In fact, even before the NSA began peering into all our homes, poor people were already experiencing exactly the type of 360-surveillance that the rest of us worry about.
Former Boston Mayor Menino set a good technological tone – perhaps partly because of his own fear of losing control. Menino’s “New Urban Mechanics” program starting by focusing on citizens’ ability to talk to and get confirmed follow-up from local government, on communication rather than data collection. New Mayor Walsh will be smart to keep this same focus. There is a lot to build on: Citizens Connect that sends inquiries and complaints to the right person, Street Bump that uses smart phones to identify road problems, One Card is a multi-purpose card for educational and transit access, Discover BPS helps parents examine possible schools for their children, Where’s My School Bus tracks the too-frequently worrisome trip to/from home, Adopt a Hydrant let’s residents take responsibility for removing snow from local fire-fighting tools, and more.

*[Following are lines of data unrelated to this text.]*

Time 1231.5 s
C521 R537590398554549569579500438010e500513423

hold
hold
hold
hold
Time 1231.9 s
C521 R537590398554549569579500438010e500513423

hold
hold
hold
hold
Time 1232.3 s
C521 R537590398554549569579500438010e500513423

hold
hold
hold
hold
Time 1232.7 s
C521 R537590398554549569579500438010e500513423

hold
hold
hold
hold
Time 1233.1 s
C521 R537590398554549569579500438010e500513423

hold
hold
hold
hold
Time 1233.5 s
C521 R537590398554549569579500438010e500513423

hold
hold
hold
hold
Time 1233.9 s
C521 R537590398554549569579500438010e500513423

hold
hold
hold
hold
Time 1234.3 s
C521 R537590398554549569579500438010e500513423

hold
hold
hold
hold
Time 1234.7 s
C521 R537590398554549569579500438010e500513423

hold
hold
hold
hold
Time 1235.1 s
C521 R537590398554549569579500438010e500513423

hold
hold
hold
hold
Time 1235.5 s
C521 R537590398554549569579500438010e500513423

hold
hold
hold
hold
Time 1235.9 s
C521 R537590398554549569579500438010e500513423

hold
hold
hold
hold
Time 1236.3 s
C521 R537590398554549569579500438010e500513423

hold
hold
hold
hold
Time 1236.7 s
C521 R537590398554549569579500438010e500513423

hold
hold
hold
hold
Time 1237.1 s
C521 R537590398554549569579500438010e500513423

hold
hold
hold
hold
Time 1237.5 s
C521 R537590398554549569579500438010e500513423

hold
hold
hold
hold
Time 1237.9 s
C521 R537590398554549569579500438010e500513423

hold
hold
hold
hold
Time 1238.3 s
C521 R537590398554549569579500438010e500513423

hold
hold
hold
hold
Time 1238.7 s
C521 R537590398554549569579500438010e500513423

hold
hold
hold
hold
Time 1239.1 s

But for all the pleasure and efficiency that these types of applications provide, they are only important at an intermediary level. The deeper level, the level that most fundamentally affects quality of life level, is about people’s day-to-day sense of security – which itself comes from the resources they have available to handle the inevitable disruptions of life, the power they have to control their environment, and the strength of their social connections. Mayor Walsh’s own history of addictive alcoholism makes him a powerful advocate for providing a safety net for those with problems. It will be interesting to see if his pragmatic approach will have as much impact as the more ideological egalitarian stance taken by incoming New York City Mayor Bill de Blasio.
However, neither de Blasio nor Walsh will have much impact on the increasing scale of our hierarchies unless public pressure creates a progressive political environment that makes equality and democracy explicit priorities. Tools are good; what counts is how they are used, what they are used for, and who benefits versus who doesn’t.
I spent several years on the national board of Computer Professionals for Social Responsibility, where I learned from some of the brightest people in the country about the ethical and social impacts of digital technological. I particularly want to call out Gary Chapman and Cora Lee Whitcomb, both of whom led CPSR and both of whose untimely deaths leave us all the poorer.